Критическая Масса, 2006, № 2 - Журнал
Шрифт:
Интервал:
Закладка:
Алексей Цветков. Шекспир отдыхает.Валерий Шубинский
Книга новых стихотворений 2004—2005 гг. СПб.: Пушкинский фонд, MMVI [2006]. 68 с. Тираж 500 экз.
Возвращение к активной работе почти двадцать лет молчавшего (не молчавшего, впрочем: публиковавшего прозу, причем весьма примечательную) поэта — случай редкий. Впрочем, не уникальный: точно так же семь лет назад «вернулся» Виктор Соснора. Тоже, кстати, в перерыве писавший и печатавший прозу. Есть, однако, два отличия: Алексей Цветков стал знаменит вне узкого дружеского круга именно в годы молчания — контраст с «шестидесятником», популярнейшим смолоду, очевиден; и — Цветков (в отличие от Сосноры) перестал писать стихи, находясь «на пике» таланта. Или — почти на пике. При внимательном чтении книги «Эдем» (1985) становится понятно, что поэтика зрелого Цветкова, основанная на коллаже из тончайших интонационных и стилистических цитат, в каждую из которых «спрятано» некое авторское высказывание, вполне им реализована, развернута и почти исчерпана и что главная опасность, стоящая перед поэтом, — опасность самоповторения. Цветков попробовал писать другие стихи, герметичные, почти «заумные», полные редчайших диалектизмов (или неологизмов, мимикрирующих под диалектизмы), чьи темные смыслы непредсказуемо вывариваются в котле ритма. Но таких стихов написано (или опубликовано) было очень немного.
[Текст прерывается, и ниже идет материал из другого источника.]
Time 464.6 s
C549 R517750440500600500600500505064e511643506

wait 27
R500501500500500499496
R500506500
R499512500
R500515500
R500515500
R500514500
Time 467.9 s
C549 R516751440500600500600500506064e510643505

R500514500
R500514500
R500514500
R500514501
Был «первый» Цветков (книга «Сборник пьес для жизни соло», 1978), был «второй» («Состояние сна», 1981, и «Эдем»), третий начал проявляться, но так и не проявился… Четвертому не быть? Или быть все же? Чего можно было ожидать от новой книги Цветкова — после такого перерыва?
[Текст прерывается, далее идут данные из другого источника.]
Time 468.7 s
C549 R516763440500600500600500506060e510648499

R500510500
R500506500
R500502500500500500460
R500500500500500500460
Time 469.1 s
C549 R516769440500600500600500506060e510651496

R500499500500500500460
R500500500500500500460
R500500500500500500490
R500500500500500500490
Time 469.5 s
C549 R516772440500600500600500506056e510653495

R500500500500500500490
«Шекспир отдыхает» — книга, которую имеет смысл читать с начала чтобы попытаться по первым пяти стихотворениям сделать некие выводы о ее стилистическом диапазоне. Надо сказать, что выводы эти подтверждаются при прочтении сборника в целом, что хорошо характеризует его в композиционном отношении.
Итак, вот первое стихотворение — его первые две строфы:
странник у стрелки ручья опершись на посох
ива над ним ветвится в весенних осах
летучие лица тучу сдувают в угол
на горизонте латают лазурный купол
вьюн виноградный часовня и поле льна
средневековье времени полдень дня
дробная россыпь черных грачей
в ландшафте
или людей впереди одного
на лошадке
это к нему с виноградного склона
слева
скачет ручная серна и машет дева
лен полыхнет синевой озаряя
твердь
посох коса и страннику имя смерть
Здесь есть культурная аллюзия, конечно но нет столкновения интонаций, нет полифонии, которая была в 1980-е годы. Есть цельная стилизация, если угодно, виньетка (в этом нет ничего уничижительного, мандельштамовский «Камень» наполовину состоит из виньеточных текстов). Явление аллегорической смерти в идиллическом пейзаже, не разрушающее и не искажающее его.
И это хорошие стихи — с внутренней музыкой, с тонко пойманной интонацией. Не очень понятно, правда, зачем Цветков продолжает писать без знаков препинания. В коллажных стихах это работало, сплавляя воедино и одновременно «остраняя» речь. Но здесь… Невольно возникает подозрение, что автор рушит синтаксические и даже чисто пунктуационные барьеры на пути лирического дыхания, чтобы облегчить себе работу (пример — вторая строка второй строфы, где голос явственно сбивался бы, стой запятая на своем месте). Имитируется спонтанный выдох — но в самом ли деле он тянется от первой до последней строки или ему помогают механические поддувала? Когда задумываешься, становится очевидной некоторая искусственность, сконструированность текста…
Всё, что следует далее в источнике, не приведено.